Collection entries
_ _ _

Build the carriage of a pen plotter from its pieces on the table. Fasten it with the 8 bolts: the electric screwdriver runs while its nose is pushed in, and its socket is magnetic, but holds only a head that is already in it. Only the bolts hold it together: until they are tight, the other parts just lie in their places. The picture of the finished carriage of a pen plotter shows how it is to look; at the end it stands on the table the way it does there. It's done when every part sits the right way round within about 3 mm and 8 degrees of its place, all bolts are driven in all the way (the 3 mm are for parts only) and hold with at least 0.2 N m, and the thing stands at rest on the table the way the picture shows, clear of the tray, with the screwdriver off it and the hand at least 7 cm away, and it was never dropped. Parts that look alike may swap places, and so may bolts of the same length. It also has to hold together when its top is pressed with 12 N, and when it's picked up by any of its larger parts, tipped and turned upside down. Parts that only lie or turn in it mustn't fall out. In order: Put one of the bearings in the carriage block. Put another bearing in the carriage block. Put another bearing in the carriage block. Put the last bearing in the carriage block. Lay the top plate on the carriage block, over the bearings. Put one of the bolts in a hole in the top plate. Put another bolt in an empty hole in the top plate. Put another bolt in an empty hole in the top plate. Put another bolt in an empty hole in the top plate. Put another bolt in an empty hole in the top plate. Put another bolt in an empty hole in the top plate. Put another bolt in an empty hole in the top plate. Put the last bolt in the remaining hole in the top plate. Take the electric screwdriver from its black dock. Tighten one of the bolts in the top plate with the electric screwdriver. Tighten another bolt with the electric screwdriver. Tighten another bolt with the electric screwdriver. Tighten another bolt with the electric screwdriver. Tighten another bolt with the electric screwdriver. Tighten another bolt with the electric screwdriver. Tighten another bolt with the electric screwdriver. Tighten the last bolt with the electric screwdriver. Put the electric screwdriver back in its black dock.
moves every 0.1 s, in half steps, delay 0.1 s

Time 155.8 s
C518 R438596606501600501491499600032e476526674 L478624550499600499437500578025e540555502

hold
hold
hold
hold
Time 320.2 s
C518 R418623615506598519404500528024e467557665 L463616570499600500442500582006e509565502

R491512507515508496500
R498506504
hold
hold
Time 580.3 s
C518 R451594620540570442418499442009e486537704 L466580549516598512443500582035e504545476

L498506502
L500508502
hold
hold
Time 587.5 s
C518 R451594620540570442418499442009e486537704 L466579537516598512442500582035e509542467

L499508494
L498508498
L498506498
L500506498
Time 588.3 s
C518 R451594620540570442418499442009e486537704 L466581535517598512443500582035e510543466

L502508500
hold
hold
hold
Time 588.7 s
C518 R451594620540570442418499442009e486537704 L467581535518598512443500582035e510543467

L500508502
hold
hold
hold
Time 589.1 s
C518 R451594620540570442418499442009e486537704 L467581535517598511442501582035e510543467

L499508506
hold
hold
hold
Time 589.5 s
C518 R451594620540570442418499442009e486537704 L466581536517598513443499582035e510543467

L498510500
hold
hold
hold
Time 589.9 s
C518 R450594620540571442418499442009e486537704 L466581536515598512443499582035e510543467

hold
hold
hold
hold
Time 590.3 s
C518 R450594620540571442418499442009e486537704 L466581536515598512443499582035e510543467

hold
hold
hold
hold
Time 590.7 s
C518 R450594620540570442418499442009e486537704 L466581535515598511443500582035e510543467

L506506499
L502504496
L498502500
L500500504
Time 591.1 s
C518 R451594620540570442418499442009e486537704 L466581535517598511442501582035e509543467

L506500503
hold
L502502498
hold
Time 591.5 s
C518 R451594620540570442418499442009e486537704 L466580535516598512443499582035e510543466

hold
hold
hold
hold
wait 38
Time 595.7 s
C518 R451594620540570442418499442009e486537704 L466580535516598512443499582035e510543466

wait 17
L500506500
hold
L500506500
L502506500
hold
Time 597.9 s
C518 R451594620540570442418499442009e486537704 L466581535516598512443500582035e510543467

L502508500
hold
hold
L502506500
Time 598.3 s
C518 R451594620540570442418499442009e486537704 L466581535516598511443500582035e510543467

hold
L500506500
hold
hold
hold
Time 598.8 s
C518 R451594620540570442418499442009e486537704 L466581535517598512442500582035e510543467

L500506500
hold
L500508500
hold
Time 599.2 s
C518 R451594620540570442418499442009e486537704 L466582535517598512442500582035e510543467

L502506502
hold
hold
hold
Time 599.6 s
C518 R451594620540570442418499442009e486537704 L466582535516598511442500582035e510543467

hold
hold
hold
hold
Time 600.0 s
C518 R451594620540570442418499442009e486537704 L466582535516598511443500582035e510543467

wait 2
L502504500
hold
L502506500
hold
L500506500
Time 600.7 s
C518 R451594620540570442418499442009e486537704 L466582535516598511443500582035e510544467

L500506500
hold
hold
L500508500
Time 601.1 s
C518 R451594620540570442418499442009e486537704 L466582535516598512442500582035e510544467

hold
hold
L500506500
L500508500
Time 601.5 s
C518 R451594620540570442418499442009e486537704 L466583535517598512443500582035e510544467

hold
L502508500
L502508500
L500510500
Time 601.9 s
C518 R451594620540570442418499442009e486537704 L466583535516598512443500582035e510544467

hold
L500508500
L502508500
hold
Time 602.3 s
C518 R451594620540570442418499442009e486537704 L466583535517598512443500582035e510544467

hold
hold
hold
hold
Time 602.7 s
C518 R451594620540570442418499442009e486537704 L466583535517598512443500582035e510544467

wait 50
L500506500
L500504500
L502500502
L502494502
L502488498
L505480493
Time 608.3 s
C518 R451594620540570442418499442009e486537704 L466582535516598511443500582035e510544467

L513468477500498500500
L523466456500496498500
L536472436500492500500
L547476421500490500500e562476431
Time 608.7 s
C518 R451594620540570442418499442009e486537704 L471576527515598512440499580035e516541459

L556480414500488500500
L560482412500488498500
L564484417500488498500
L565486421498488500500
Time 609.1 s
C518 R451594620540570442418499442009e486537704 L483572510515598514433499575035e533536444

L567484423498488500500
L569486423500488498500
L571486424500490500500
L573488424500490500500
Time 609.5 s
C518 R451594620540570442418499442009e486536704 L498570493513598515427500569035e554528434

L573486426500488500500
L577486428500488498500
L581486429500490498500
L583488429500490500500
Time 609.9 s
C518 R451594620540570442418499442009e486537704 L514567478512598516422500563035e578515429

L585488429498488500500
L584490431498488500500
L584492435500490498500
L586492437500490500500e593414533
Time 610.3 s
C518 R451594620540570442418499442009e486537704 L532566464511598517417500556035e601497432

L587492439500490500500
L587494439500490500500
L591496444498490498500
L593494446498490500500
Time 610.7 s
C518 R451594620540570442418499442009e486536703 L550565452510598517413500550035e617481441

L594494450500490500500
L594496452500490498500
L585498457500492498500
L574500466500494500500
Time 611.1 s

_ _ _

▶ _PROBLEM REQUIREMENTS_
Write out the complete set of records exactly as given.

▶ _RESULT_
Build the carriage of a pen plotter from its pieces on the table. Fasten it with the 8 bolts: the electric screwdriver runs while its nose is pushed in, and its socket is magnetic, but holds only a head that is already in it. Only the bolts hold it together: until they are tight, the other parts just lie in their places. The picture of the finished carriage of a pen plotter shows how it is to look; at the end it stands on the table the way it does there. It's done when every part sits the right way round within about 3 mm and 8 degrees of its place, all bolts are driven in all the way (the 3 mm are for parts only) and hold with at least 0.2 N m, and the thing stands at rest on the table the way the picture shows, clear of the tray, with the screwdriver off it and the hand at least 7 cm away, and it was never dropped. Parts that look alike may swap places, and so may bolts of the same length. It also has to hold together when its top is pressed with 12 N, and when it's picked up by any of its larger parts, tipped and turned upside down. Parts that only lie or turn in it mustn't fall out. In order: Put one of the bearings in the carriage block. Put another bearing in the carriage block. Put another bearing in the carriage block. Put the last bearing in the carriage block. Lay the top plate on the carriage block, over the bearings. Put one of the bolts in a hole in the top plate. Put another bolt in an empty hole in the top plate. Put another bolt in an empty hole in the top plate. Put another bolt in an empty hole in the top plate. Put another bolt in an empty hole in the top plate. Put another bolt in an empty hole in the top plate. Put another bolt in an empty hole in the top plate. Put the last bolt in the remaining hole in the top plate. Take the electric screwdriver from its black dock. Tighten one of the bolts in the top plate with the electric screwdriver. Tighten another bolt with the electric screwdriver. Tighten another bolt with the electric screwdriver. Tighten another bolt with the electric screwdriver. Tighten another bolt with the electric screwdriver. Tighten another bolt with the electric screwdriver. Tighten another bolt with the electric screwdriver. Tighten the last bolt with the electric screwdriver. Put the electric screwdriver back in its black dock.
moves every 0.1 s, in half steps, delay 0.1 s

Time 155.8 s
C518 R438596606501600501491499600032e476526674 L478624550499600499437500578025e540555502

hold
hold
hold
hold
Time 320.2 s
C518 R418623615506598519404500528024e467557665 L463616570499600500442500582006e509565502

R491512507515508496500
R498506504
hold
hold
Time 580.3 s
C518 R451594620540570442418499442009e486537704 L466580549516598512443500582035e504545476

L498506502
L500508502
hold
hold
Time 587.5 s
C518 R451594620540570442418499442009e486537704 L466579537516598512442500582035e509542467

L499508494
L498508498
L498506498
L500506498
Time 588.3 s
C518 R451594620540570442418499442009e486537704 L466581535517598512443500582035e510543466

L502508500
hold
hold
hold
Time 588.7 s
C518 R451594620540570442418499442009e486537704 L467581535518598512443500582035e510543467

L500508502
hold
hold
hold
Time 589.1 s
C518 R451594620540570442418499442009e486537704 L467581535517598511442501582035e510543467

L499508506
hold
hold
hold
Time 589.5 s
C518 R451594620540570442418499442009e486537704 L466581536517598513443499582035e510543467

L498510500
hold
hold
hold
Time 589.9 s
C518 R450594620540571442418499442009e486537704 L466581536515598512443499582035e510543467

hold
hold
hold
hold
Time 590.3 s
C518 R450594620540571442418499442009e486537704 L466581536515598512443499582035e510543467

hold
hold
hold
hold
Time 590.7 s
C518 R450594620540570442418499442009e486537704 L466581535515598511443500582035e510543467

L506506499
L502504496
L498502500
L500500504
Time 591.1 s
C518 R451594620540570442418499442009e486537704 L466581535517598511442501582035e509543467

L506500503
hold
L502502498
hold
Time 591.5 s
C518 R451594620540570442418499442009e486537704 L466580535516598512443499582035e510543466

hold
hold
hold
hold
wait 38
Time 595.7 s
C518 R451594620540570442418499442009e486537704 L466580535516598512443499582035e510543466

wait 17
L500506500
hold
L500506500
L502506500
hold
Time 597.9 s
C518 R451594620540570442418499442009e486537704 L466581535516598512443500582035e510543467

L502508500
hold
hold
L502506500
Time 598.3 s
C518 R451594620540570442418499442009e486537704 L466581535516598511443500582035e510543467

hold
L500506500
hold
hold
hold
Time 598.8 s
C518 R451594620540570442418499442009e486537704 L466581535517598512442500582035e510543467

L500506500
hold
L500508500
hold
Time 599.2 s
C518 R451594620540570442418499442009e486537704 L466582535517598512442500582035e510543467

L502506502
hold
hold
hold
Time 599.6 s
C518 R451594620540570442418499442009e486537704 L466582535516598511442500582035e510543467

hold
hold
hold
hold
Time 600.0 s
C518 R451594620540570442418499442009e486537704 L466582535516598511443500582035e510543467

wait 2
L502504500
hold
L502506500
hold
L500506500
Time 600.7 s
C518 R451594620540570442418499442009e486537704 L466582535516598511443500582035e510544467

L500506500
hold
hold
L500508500
Time 601.1 s
C518 R451594620540570442418499442009e486537704 L466582535516598512442500582035e510544467

hold
hold
L500506500
L500508500
Time 601.5 s
C518 R451594620540570442418499442009e486537704 L466583535517598512443500582035e510544467

hold
L502508500
L502508500
L500510500
Time 601.9 s
C518 R451594620540570442418499442009e486537704 L466583535516598512443500582035e510544467

hold
L500508500
L502508500
hold
Time 602.3 s
C518 R451594620540570442418499442009e486537704 L466583535517598512443500582035e510544467

hold
hold
hold
hold
Time 602.7 s
C518 R451594620540570442418499442009e486537704 L466583535517598512443500582035e510544467

wait 50
L500506500
L500504500
L502500502
L502494502
L502488498
L505480493
Time 608.3 s
C518 R451594620540570442418499442009e486537704 L466582535516598511443500582035e510544467

L513468477500498500500
L523466456500496498500
L536472436500492500500
L547476421500490500500e562476431
Time 608.7 s
C518 R451594620540570442418499442009e486537704 L471576527515598512440499580035e516541459

L556480414500488500500
L560482412500488498500
L564484417500488498500
L565486421498488500500
Time 609.1 s
C518 R451594620540570442418499442009e486537704 L483572510515598514433499575035e533536444

L567484423498488500500
L569486423500488498500
L571486424500490500500
L573488424500490500500
Time 609.5 s
C518 R451594620540570442418499442009e486536704 L498570493513598515427500569035e554528434

L573486426500488500500
L577486428500488498500
L581486429500490498500
L583488429500490500500
Time 609.9 s
C518 R451594620540570442418499442009e486537704 L514567478512598516422500563035e578515429

L585488429498488500500
L584490431498488500500
L584492435500490498500
L586492437500490500500e593414533
Time 610.3 s
C518 R451594620540570442418499442009e486537704 L532566464511598517417500556035e601497432

L587492439500490500500
L587494439500490500500
L591496444498490498500
L593494446498490500500
Time 610.7 s
C518 R451594620540570442418499442009e486536703 L550565452510598517413500550035e617481441

L594494450500490500500
L594496452500490498500
L585498457500492498500
L574500466500494500500
Time 611.1 s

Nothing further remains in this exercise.